At least, that was what we understood until the Court of Appeal ruling in SARPD Oil International Ltd v Addax Energy SA and another [2016] EWCA Civ 120. Though principally about whether to make an order for security for costs, it was also necessary for the court to consider what amount should be allowed for security. The application itself contended that the sum to be allowed should cover incurred costs. At first instance, Mr Justice Andrew Smith decided that if he had allowed security for costs, he would have assessed the amount by reference to a budget that had been agreed between the parties and approved by Mr Justice Blair.
On appeal, the respondent contended that the judge should have gone behind the costs budget and examined for himself whether certain sums recorded in the budget as having already been incurred were reasonable and proportionate costs.
The bench, notably, did not include any of the Court of Appeal judges who regularly deal with costs-related issues. Giving the judgment, Lord Justice Sales acknowledged that under paragraph 7.4 of practice direction 3E, the court does not formally approve the incurred costs element included within the budget. Consequently, the specific rule of assessment in part 3.18(b) CPR only applies to the approved estimated costs element. Thus the court will not depart from the approved budget 'unless satisfied that there is good reason to do so'.
But Sales LJ noted that where the parties agree a budget in whole or in part and that is recorded in the relevant costs management order, this applies both to the agreed incurred costs and the agreed estimated costs. Of course, the court can make comments in respect of incurred costs, which carry significant weight on assessment at the end of the case.
Mini assessment
Until now, where there is no comment, it has been thought this effectively leaves incurred costs for debate at the assessment stage.

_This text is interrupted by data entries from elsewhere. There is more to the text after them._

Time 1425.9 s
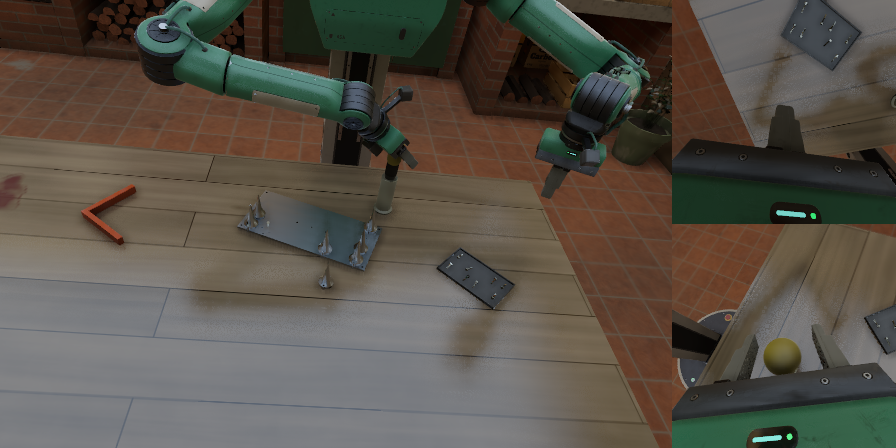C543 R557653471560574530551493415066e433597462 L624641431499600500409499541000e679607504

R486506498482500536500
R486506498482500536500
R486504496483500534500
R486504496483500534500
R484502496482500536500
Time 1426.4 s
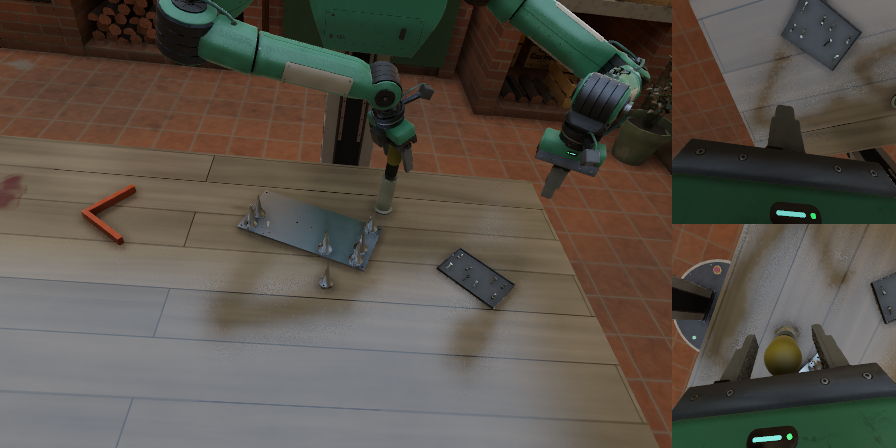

But Sales LJ said: 'Parties coming to the first CCMC to debate their respective costs budgets therefore know that that is the appropriate occasion on which to contest the costs of items in those budgets, both in relation to the incurred costs elements in their respective budgets and in relation to the estimated costs elements.'
The problem with this is that if the court 'will not undertake a detailed assessment in advance' and, in particular, will not approve hourly rates at CCMCs, how are the parties and the court to address this at CCMC stage, when time and resources are limited?
The question is whether there is now a requirement for what may be effectively a mini assessment of costs at the CCMC stage. If so, how can it be conducted if hourly rates will not be set at the CCMC?
Perhaps the answer is to record that incurred costs have not been assessed, are not approved or commented on by the court, are not agreed by the parties, and are to be subject to assessment, in default of agreement, at the conclusion of the case. If, however, it is necessary to draw attention to issues relating to the incurred costs in order to demonstrate the unreasonable or disproportionate level of estimated costs for a particular phase, it may be necessary to canvass these points in detail.
When negotiating a budget, it is now advisable for the parties to make sure that their understanding of what is being agreed, and the basis upon which the agreement is reached, is properly recorded.
This is a very recent decision and much more will be said about it. Those with budgets in the pipeline would be well advised to keep a close eye on the continuing debate.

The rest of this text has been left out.